In their book Crack in America: Demon Drugs and Social Justice, Craig Reinarman and Harry Levine point out the politics that surrounded crack in the US during the 1980s and 90s. Crack first appeared in late 1984 and 1985, primarily in impoverished African-American and Latino inner-city neighbourhoods in New York, Los Angeles and Miami.

Crack never became a popular of widely used drug, being used by the poorest, most marginalised people in American society. This was not the way that the media and politicians talked about crack from 1986 to 1992.

In 1986, President and Nancy Reagan led a string of politicians in asserting that drugs, especially cocaine, were ‘tearing our country apart’ and ‘killing … a whole generation [of] … our children.’ A 1988 ABC News special report termed crack a ‘plague’ that was ‘eating away at the fabric of America.’ In 1988-89, the Washington Post ran 1,565 stories about the drug crisis.

In 1986, the editor in chief of Newsweek began a full-page editorial with the assertion that:

‘An epidemic [of illicit drugs] abroad in America, as pervasive and dangerous in its way as the plagues of medieval times.’

In the 14th century, the ‘Black Death’ killed about 75 million people in a few years. At the start of the crusade to save “a whole generation” of children from death by crack in 1986, the latest official data showed a national total of eight ‘cocaine-related deaths’ of young people aged 18 and under in the preceding year.

In 1986, the national prevalence of high school seniors having tried crack in the past year was 4.1%. This declined steadily to 1.5% by 1993. Amongst 18-34 years olds in 1992, only 3% had ever used crack, whilst only 0.4% had used it in the past month. Therefore, prevalence was low. Despite claims that the drug was instantly addicting, most people who used it did not continue.

When he became President, Reagan attempted to restructure public policy according to radical conservative ideology. Programs directed at social problems were systematically de-funded and taken apart.

Unemployment, poverty, urban decay, crime and other social problems were treated as if they were the result of individual deviance, immorality or deviance. Arguments against these ideas were classed as left-wing.

For the New Right, people did not abuse drugs because they were jobless, homeless, poor, depressed or alienated. They were jobless, homeless, poor and depressed because they were weak, immoral or foolish enough to take drugs.
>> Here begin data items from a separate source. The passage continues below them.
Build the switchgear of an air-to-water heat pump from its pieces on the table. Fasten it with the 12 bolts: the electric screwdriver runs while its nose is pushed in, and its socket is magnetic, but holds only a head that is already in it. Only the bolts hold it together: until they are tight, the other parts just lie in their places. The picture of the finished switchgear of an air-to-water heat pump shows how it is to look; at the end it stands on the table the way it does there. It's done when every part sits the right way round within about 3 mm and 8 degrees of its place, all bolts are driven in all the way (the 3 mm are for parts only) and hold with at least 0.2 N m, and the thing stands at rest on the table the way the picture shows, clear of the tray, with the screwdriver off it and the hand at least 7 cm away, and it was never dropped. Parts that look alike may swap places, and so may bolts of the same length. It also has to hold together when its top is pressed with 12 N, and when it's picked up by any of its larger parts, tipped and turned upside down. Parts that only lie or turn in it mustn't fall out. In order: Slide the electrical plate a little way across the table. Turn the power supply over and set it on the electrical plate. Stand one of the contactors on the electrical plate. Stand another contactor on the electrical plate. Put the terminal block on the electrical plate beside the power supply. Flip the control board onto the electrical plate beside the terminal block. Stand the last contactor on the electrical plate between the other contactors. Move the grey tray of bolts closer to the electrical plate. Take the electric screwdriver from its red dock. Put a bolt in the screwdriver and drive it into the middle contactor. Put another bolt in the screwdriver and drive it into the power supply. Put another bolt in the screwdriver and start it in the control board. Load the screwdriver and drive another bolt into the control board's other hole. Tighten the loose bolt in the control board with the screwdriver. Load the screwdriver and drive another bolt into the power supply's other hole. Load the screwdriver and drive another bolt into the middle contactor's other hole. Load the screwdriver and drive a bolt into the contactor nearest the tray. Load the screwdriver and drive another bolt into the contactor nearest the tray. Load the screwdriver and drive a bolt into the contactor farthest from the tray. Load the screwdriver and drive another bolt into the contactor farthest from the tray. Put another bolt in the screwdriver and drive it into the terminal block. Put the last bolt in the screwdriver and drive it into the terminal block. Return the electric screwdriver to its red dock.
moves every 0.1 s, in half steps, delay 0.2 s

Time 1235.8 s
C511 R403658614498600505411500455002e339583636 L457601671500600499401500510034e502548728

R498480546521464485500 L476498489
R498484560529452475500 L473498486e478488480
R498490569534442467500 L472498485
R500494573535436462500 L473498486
Business productivity was flagging because many workers were taking drugs. US education was in trouble because a generation of students were on drugs and teachers did not get tough enough with them. Crack was a godsend to the New Right.

‘They used it and the drug issue as an ideological fig leaf to place over the unsightly urban ills that had increased markedly under the Reagan administration social and economic policies.’

The drug problem provided an all-purpose scapegoat. Politicians could blame an array of problems on the deviant individuals and then expand the nets of social control to imprison those people for causing the problems.

And Nancy Reagan could have a highly visible ‘Just Say No’ campaign showing her social consciousness and demonstrating that she was caring and not frivolous.